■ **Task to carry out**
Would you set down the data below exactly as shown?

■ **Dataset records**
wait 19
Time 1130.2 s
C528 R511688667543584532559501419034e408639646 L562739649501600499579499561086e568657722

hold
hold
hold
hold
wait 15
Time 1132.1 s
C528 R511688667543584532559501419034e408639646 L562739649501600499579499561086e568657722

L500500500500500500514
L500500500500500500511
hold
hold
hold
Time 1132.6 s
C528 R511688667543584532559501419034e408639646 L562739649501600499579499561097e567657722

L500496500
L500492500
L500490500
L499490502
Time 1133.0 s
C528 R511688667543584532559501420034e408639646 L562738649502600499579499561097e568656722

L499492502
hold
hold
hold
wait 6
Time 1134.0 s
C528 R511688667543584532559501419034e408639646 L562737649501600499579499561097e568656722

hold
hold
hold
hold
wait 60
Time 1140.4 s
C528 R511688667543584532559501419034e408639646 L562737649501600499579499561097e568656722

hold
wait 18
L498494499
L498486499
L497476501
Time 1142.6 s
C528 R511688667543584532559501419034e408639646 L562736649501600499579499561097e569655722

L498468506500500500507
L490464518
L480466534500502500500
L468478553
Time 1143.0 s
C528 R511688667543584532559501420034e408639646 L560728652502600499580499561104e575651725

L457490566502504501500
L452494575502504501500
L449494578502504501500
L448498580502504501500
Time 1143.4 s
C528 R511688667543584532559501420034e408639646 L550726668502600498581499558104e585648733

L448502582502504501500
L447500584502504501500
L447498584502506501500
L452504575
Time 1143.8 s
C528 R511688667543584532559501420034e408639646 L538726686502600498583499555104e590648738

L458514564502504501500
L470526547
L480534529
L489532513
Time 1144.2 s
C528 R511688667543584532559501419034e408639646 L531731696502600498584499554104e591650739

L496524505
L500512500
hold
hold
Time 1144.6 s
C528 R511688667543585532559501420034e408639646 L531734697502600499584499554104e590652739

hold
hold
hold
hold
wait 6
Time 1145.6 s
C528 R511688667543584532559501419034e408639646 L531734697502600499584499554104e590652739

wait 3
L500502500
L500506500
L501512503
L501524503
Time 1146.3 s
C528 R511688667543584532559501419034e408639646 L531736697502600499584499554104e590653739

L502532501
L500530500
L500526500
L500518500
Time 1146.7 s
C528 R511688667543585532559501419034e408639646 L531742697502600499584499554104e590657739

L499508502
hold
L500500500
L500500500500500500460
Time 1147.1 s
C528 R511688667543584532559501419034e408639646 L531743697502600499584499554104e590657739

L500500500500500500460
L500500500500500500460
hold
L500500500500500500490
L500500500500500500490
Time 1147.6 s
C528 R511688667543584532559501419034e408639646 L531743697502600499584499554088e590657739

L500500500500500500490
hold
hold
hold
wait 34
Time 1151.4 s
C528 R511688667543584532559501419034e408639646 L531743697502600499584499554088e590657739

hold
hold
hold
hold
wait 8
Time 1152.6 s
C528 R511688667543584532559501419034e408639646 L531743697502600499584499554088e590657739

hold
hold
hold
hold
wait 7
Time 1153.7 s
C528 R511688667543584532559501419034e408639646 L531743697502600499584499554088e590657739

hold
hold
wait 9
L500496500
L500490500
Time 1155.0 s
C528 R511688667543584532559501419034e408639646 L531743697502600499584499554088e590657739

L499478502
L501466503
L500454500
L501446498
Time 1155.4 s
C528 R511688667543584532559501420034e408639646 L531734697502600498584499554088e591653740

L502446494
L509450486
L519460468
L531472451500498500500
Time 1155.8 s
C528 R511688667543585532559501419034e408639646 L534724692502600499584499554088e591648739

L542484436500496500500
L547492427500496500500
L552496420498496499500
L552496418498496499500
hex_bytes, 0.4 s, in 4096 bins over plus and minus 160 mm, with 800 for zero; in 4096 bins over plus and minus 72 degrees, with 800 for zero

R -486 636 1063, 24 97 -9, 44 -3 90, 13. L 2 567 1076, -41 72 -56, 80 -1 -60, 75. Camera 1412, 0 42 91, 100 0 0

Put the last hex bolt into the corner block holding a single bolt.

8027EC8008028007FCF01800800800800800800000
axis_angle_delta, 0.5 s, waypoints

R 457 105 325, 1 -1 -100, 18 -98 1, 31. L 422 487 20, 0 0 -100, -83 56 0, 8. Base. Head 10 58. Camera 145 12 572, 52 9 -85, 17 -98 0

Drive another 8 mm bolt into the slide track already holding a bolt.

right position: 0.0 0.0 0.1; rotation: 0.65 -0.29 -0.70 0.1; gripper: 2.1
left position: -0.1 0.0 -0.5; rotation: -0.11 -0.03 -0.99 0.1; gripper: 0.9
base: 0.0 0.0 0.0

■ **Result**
wait 19
Time 1130.2 s
C528 R511688667543584532559501419034e408639646 L562739649501600499579499561086e568657722

hold
hold
hold
hold
wait 15
Time 1132.1 s
C528 R511688667543584532559501419034e408639646 L562739649501600499579499561086e568657722

L500500500500500500514
L500500500500500500511
hold
hold
hold
Time 1132.6 s
C528 R511688667543584532559501419034e408639646 L562739649501600499579499561097e567657722

L500496500
L500492500
L500490500
L499490502
Time 1133.0 s
C528 R511688667543584532559501420034e408639646 L562738649502600499579499561097e568656722

L499492502
hold
hold
hold
wait 6
Time 1134.0 s
C528 R511688667543584532559501419034e408639646 L562737649501600499579499561097e568656722

hold
hold
hold
hold
wait 60
Time 1140.4 s
C528 R511688667543584532559501419034e408639646 L562737649501600499579499561097e568656722

hold
wait 18
L498494499
L498486499
L497476501
Time 1142.6 s
C528 R511688667543584532559501419034e408639646 L562736649501600499579499561097e569655722

L498468506500500500507
L490464518
L480466534500502500500
L468478553
Time 1143.0 s
C528 R511688667543584532559501420034e408639646 L560728652502600499580499561104e575651725

L457490566502504501500
L452494575502504501500
L449494578502504501500
L448498580502504501500
Time 1143.4 s
C528 R511688667543584532559501420034e408639646 L550726668502600498581499558104e585648733

L448502582502504501500
L447500584502504501500
L447498584502506501500
L452504575
Time 1143.8 s
C528 R511688667543584532559501420034e408639646 L538726686502600498583499555104e590648738

L458514564502504501500
L470526547
L480534529
L489532513
Time 1144.2 s
C528 R511688667543584532559501419034e408639646 L531731696502600498584499554104e591650739

L496524505
L500512500
hold
hold
Time 1144.6 s
C528 R511688667543585532559501420034e408639646 L531734697502600499584499554104e590652739

hold
hold
hold
hold
wait 6
Time 1145.6 s
C528 R511688667543584532559501419034e408639646 L531734697502600499584499554104e590652739

wait 3
L500502500
L500506500
L501512503
L501524503
Time 1146.3 s
C528 R511688667543584532559501419034e408639646 L531736697502600499584499554104e590653739

L502532501
L500530500
L500526500
L500518500
Time 1146.7 s
C528 R511688667543585532559501419034e408639646 L531742697502600499584499554104e590657739

L499508502
hold
L500500500
L500500500500500500460
Time 1147.1 s
C528 R511688667543584532559501419034e408639646 L531743697502600499584499554104e590657739

L500500500500500500460
L500500500500500500460
hold
L500500500500500500490
L500500500500500500490
Time 1147.6 s
C528 R511688667543584532559501419034e408639646 L531743697502600499584499554088e590657739

L500500500500500500490
hold
hold
hold
wait 34
Time 1151.4 s
C528 R511688667543584532559501419034e408639646 L531743697502600499584499554088e590657739

hold
hold
hold
hold
wait 8
Time 1152.6 s
C528 R511688667543584532559501419034e408639646 L531743697502600499584499554088e590657739

hold
hold
hold
hold
wait 7
Time 1153.7 s
C528 R511688667543584532559501419034e408639646 L531743697502600499584499554088e590657739

hold
hold
wait 9
L500496500
L500490500
Time 1155.0 s
C528 R511688667543584532559501419034e408639646 L531743697502600499584499554088e590657739

L499478502
L501466503
L500454500
L501446498
Time 1155.4 s
C528 R511688667543584532559501420034e408639646 L531734697502600498584499554088e591653740

L502446494
L509450486
L519460468
L531472451500498500500
Time 1155.8 s
C528 R511688667543585532559501419034e408639646 L534724692502600499584499554088e591648739

L542484436500496500500
L547492427500496500500
L552496420498496499500
L552496418498496499500
hex_bytes, 0.4 s, in 4096 bins over plus and minus 160 mm, with 800 for zero; in 4096 bins over plus and minus 72 degrees, with 800 for zero

R -486 636 1063, 24 97 -9, 44 -3 90, 13. L 2 567 1076, -41 72 -56, 80 -1 -60, 75. Camera 1412, 0 42 91, 100 0 0

Put the last hex bolt into the corner block holding a single bolt.

8027EC8008028007FCF01800800800800800800000
axis_angle_delta, 0.5 s, waypoints

R 457 105 325, 1 -1 -100, 18 -98 1, 31. L 422 487 20, 0 0 -100, -83 56 0, 8. Base. Head 10 58. Camera 145 12 572, 52 9 -85, 17 -98 0

Drive another 8 mm bolt into the slide track already holding a bolt.

right position: 0.0 0.0 0.1; rotation: 0.65 -0.29 -0.70 0.1; gripper: 2.1
left position: -0.1 0.0 -0.5; rotation: -0.11 -0.03 -0.99 0.1; gripper: 0.9
base: 0.0 0.0 0.0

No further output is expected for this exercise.